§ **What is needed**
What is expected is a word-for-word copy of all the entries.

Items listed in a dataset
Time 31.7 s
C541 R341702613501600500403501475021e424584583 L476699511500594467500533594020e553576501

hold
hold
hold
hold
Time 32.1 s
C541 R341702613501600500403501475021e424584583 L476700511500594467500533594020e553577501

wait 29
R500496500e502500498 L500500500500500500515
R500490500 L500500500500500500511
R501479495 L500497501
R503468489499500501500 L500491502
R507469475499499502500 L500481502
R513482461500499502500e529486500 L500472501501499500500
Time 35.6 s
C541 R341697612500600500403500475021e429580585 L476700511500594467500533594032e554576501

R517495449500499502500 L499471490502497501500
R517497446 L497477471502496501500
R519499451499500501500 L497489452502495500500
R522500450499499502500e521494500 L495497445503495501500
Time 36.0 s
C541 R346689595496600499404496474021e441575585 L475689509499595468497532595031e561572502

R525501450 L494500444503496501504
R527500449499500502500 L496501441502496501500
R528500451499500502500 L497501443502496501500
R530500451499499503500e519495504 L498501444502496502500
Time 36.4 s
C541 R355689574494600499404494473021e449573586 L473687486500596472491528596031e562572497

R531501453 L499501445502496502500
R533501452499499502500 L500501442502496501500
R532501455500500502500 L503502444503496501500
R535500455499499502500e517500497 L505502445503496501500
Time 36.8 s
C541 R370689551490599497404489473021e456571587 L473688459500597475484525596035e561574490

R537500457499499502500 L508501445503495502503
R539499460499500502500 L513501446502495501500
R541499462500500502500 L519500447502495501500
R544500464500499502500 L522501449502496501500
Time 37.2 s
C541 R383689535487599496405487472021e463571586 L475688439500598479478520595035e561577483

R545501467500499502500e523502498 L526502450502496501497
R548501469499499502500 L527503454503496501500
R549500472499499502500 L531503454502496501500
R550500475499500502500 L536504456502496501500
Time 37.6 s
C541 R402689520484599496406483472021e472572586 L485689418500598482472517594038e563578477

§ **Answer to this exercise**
Time 31.7 s
C541 R341702613501600500403501475021e424584583 L476699511500594467500533594020e553576501

hold
hold
hold
hold
Time 32.1 s
C541 R341702613501600500403501475021e424584583 L476700511500594467500533594020e553577501

wait 29
R500496500e502500498 L500500500500500500515
R500490500 L500500500500500500511
R501479495 L500497501
R503468489499500501500 L500491502
R507469475499499502500 L500481502
R513482461500499502500e529486500 L500472501501499500500
Time 35.6 s
C541 R341697612500600500403500475021e429580585 L476700511500594467500533594032e554576501

R517495449500499502500 L499471490502497501500
R517497446 L497477471502496501500
R519499451499500501500 L497489452502495500500
R522500450499499502500e521494500 L495497445503495501500
Time 36.0 s
C541 R346689595496600499404496474021e441575585 L475689509499595468497532595031e561572502

R525501450 L494500444503496501504
R527500449499500502500 L496501441502496501500
R528500451499500502500 L497501443502496501500
R530500451499499503500e519495504 L498501444502496502500
Time 36.4 s
C541 R355689574494600499404494473021e449573586 L473687486500596472491528596031e562572497

R531501453 L499501445502496502500
R533501452499499502500 L500501442502496501500
R532501455500500502500 L503502444503496501500
R535500455499499502500e517500497 L505502445503496501500
Time 36.8 s
C541 R370689551490599497404489473021e456571587 L473688459500597475484525596035e561574490

R537500457499499502500 L508501445503495502503
R539499460499500502500 L513501446502495501500
R541499462500500502500 L519500447502495501500
R544500464500499502500 L522501449502496501500
Time 37.2 s
C541 R383689535487599496405487472021e463571586 L475688439500598479478520595035e561577483

R545501467500499502500e523502498 L526502450502496501497
R548501469499499502500 L527503454503496501500
R549500472499499502500 L531503454502496501500
R550500475499500502500 L536504456502496501500
Time 37.6 s
C541 R402689520484599496406483472021e472572586 L485689418500598482472517594038e563578477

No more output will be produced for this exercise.